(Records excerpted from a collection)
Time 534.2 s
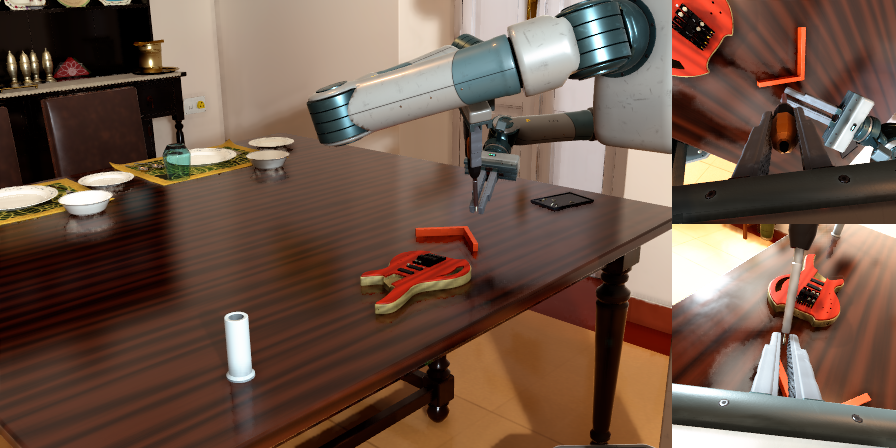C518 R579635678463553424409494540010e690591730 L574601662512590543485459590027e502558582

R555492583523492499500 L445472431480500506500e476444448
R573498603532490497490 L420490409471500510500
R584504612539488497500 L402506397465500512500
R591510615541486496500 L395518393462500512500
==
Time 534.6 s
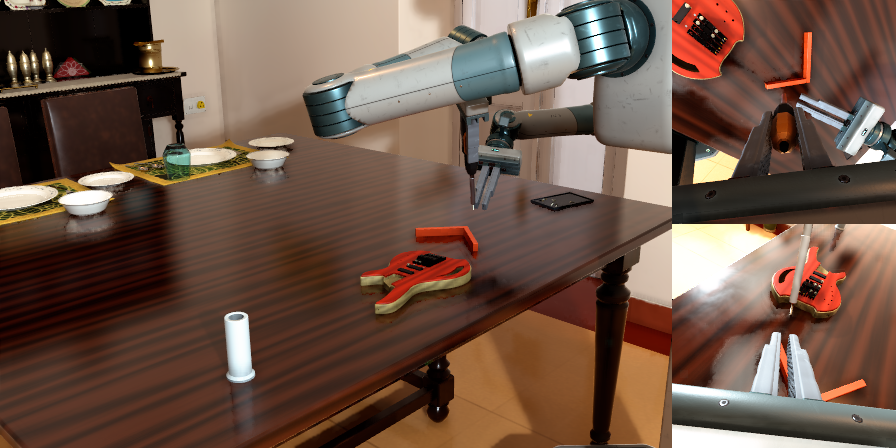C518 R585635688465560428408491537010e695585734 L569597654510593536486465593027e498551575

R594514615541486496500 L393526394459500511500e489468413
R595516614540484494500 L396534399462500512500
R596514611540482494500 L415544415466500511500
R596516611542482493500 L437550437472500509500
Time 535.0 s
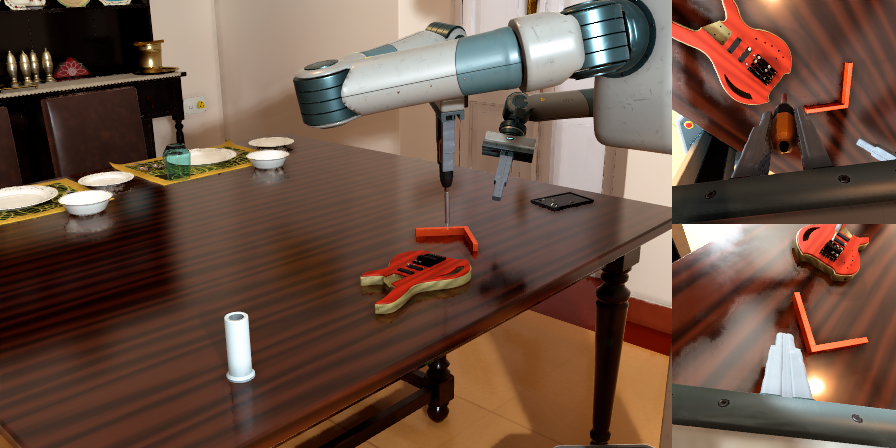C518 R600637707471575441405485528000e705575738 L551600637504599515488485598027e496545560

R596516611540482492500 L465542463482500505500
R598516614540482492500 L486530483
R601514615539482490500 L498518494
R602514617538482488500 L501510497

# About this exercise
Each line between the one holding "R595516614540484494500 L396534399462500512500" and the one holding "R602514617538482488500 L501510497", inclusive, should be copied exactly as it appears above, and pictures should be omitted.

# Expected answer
R595516614540484494500 L396534399462500512500
R596514611540482494500 L415544415466500511500
R596516611542482493500 L437550437472500509500
Time 535.0 s
C518 R600637707471575441405485528000e705575738 L551600637504599515488485598027e496545560

R596516611540482492500 L465542463482500505500
R598516614540482492500 L486530483
R601514615539482490500 L498518494
R602514617538482488500 L501510497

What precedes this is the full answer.